Lewis laid the newspaper between them. Perry wondered what might go through the mind of a genius like Lewis. Perry had read the newspaper three times. Had he seen what Lewis had seen?

The front page of the Hadhramaut People’s Voice chronicled Akram Abdullah, a farmer and father to fifteen-year-old Amirra. About a month ago, Abdullah had woken to find his right arm, from the elbow down, turned into a dog’s paw. He’d hidden the paw. Weeks later, he’d gotten his son to chop it off, so that he could claim he’d lost it in an accident. He’d barely survived the amateur amputation. The next day, he’d woken in the hospital. His left arm, from the elbow down, had become a dog’s paw.

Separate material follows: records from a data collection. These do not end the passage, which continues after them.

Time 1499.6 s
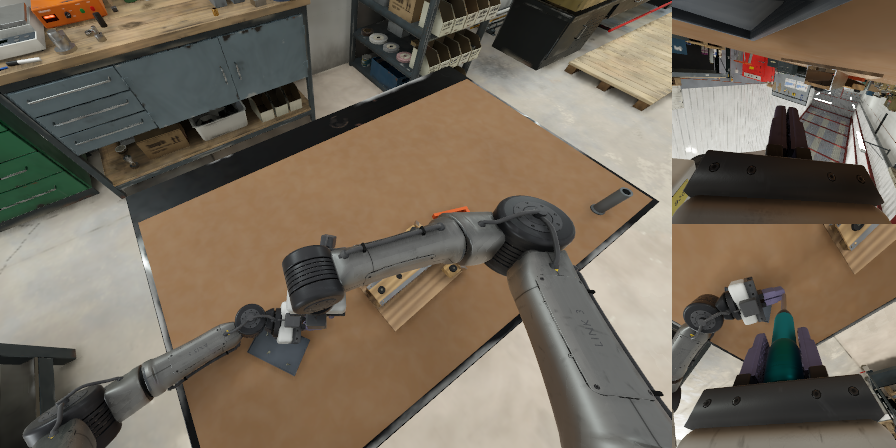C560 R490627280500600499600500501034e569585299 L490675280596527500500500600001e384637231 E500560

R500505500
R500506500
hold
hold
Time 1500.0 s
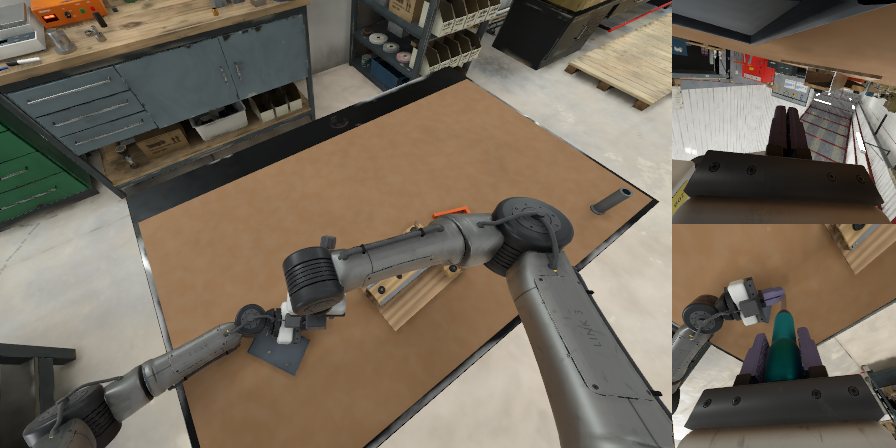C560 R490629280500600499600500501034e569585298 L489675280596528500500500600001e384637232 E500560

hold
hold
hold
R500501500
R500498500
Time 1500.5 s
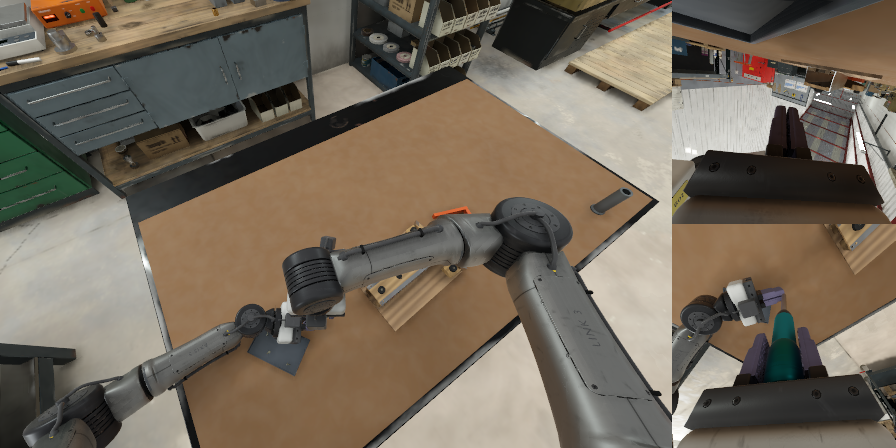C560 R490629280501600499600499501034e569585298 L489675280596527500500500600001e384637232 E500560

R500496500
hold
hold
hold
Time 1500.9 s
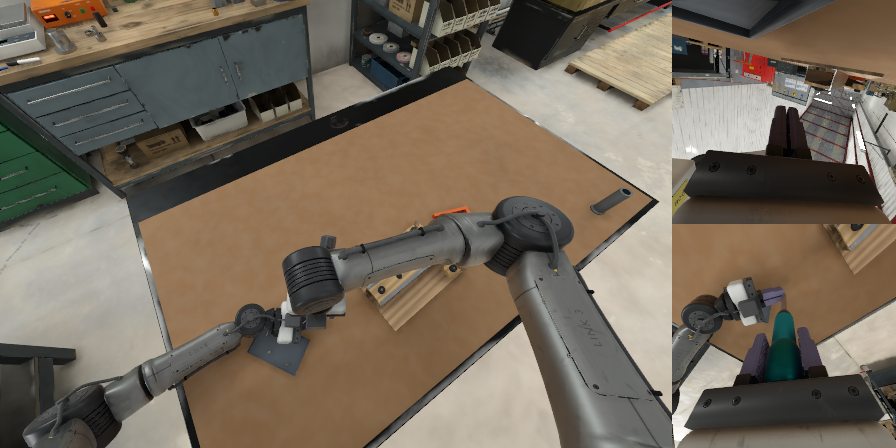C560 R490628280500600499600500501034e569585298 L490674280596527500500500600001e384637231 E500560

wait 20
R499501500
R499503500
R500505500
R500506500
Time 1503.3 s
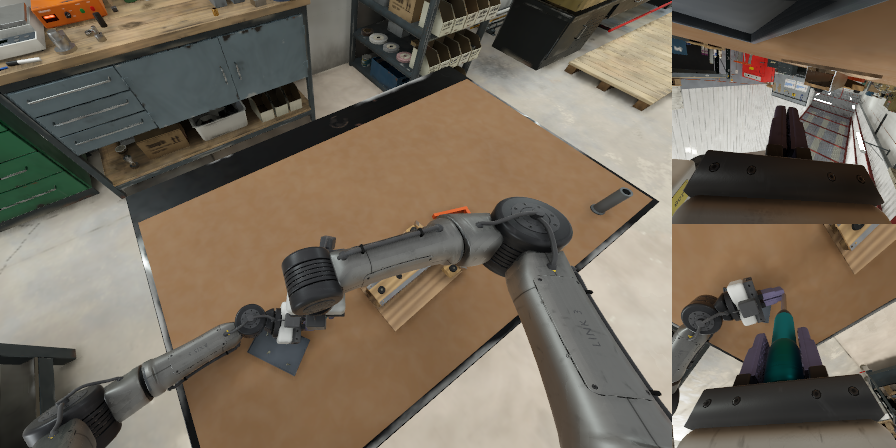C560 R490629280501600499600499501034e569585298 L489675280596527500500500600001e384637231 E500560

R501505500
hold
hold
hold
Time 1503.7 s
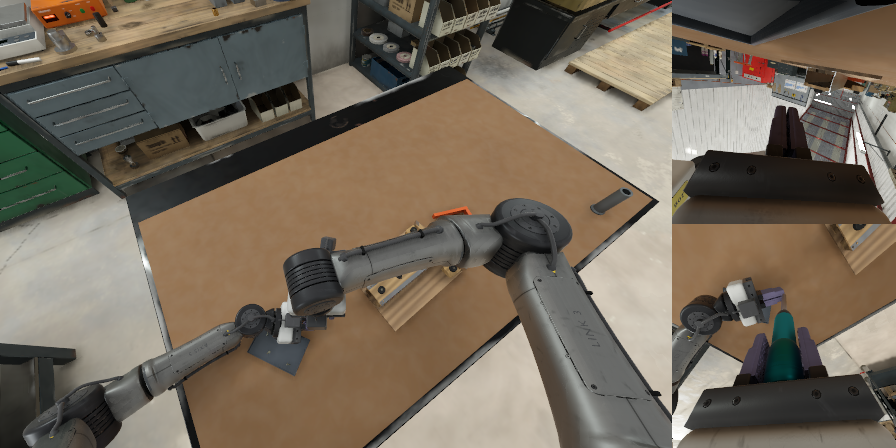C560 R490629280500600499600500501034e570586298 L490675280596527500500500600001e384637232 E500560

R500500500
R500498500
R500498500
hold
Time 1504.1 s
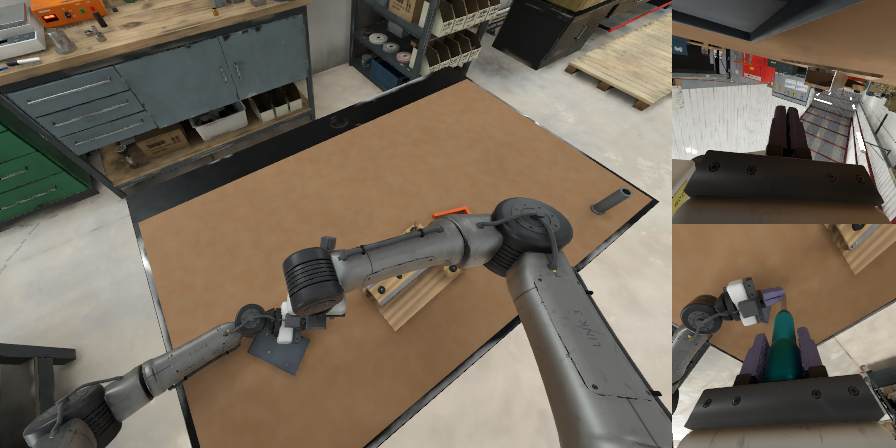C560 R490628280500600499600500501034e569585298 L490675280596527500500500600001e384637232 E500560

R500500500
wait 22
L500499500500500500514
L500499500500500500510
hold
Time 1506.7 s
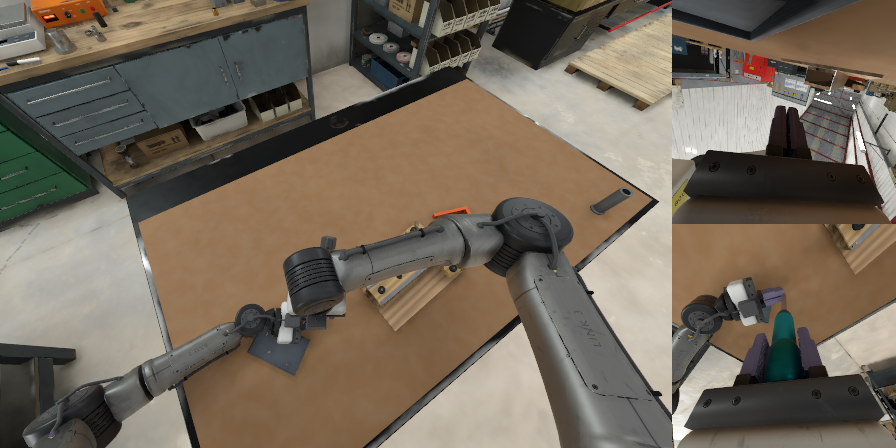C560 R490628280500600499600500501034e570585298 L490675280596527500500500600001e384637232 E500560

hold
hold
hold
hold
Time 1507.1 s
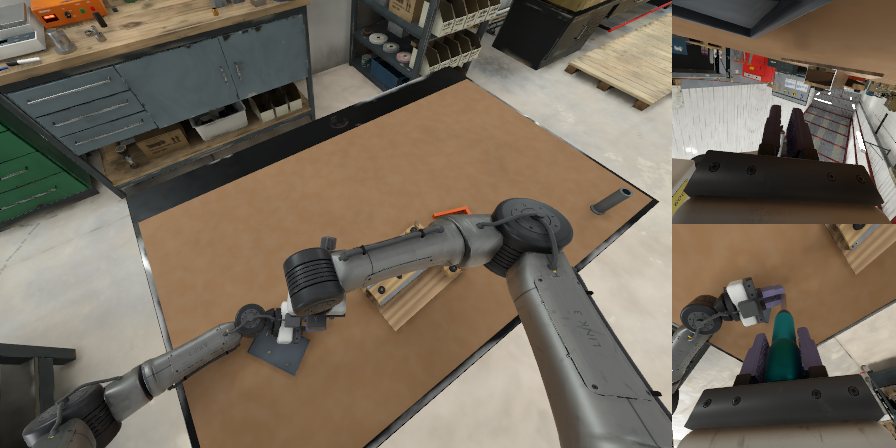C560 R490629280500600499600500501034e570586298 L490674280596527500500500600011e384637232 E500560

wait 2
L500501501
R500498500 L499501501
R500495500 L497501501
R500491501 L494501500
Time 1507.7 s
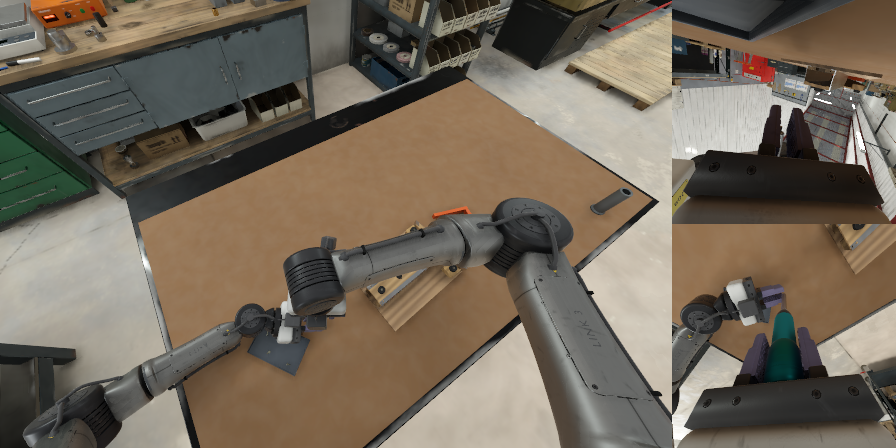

They slowed. Rude houses of cement and dirty stucco squatted over broken pavement, wind-scoured cars and quick, flinching dogs with dangling teats. Perry affected Lewis’ calm. At the end of a dirt laneway, they settled in front of a one-storey cinderblock house with a cement roof. Perry sprung into the hot air. The driver hopped out to open the door for Lewis. He smoothed his shirt, walked to the door, and rapped sharply on the metal. It cracked open, revealing a sad, middle-aged face nestled in a slate-grey hijab. Lewis held up his embassy identification. It dangled between them, rotating. Lewis spoke in Arabic.

“I’ve come from the embassy in Sayhad to speak with your husband, ma’am. May we come in?”

A stricken look darkened her expression. She’d likely spent the last days turning away journalists and had probably never expected her husband’s shame to attract diplomats. Lewis’ stance and expression softened. His posture curved, descending from authority and status to empathy. Brilliant.

“I’m here to help, ma’am,” Lewis said. “This has been a hard time for you. I’m a friend.”

Tears ran suddenly down her rough, rounded cheeks. She wiped them in embarrassment. Her retreat left the doorway free. Lewis stepped in gently. Perry followed. The darkened home smelled of cumin. The door creaked shut, sealing out the day.

Ochre cushions were set on the floor. An unvarnished table bent under a black television. A newscaster spoke silently while Arabic script ran across a bright red line at the bottom of the screen. Closed red curtains soaked the sunlight with a bloody tinge. Mr. Abdullah sat on one of the cushions, staring at the television. His bandaged stump rested on a blanket that covered his knees. His other arm hid beneath the cover. A brass ashtray sat beside him.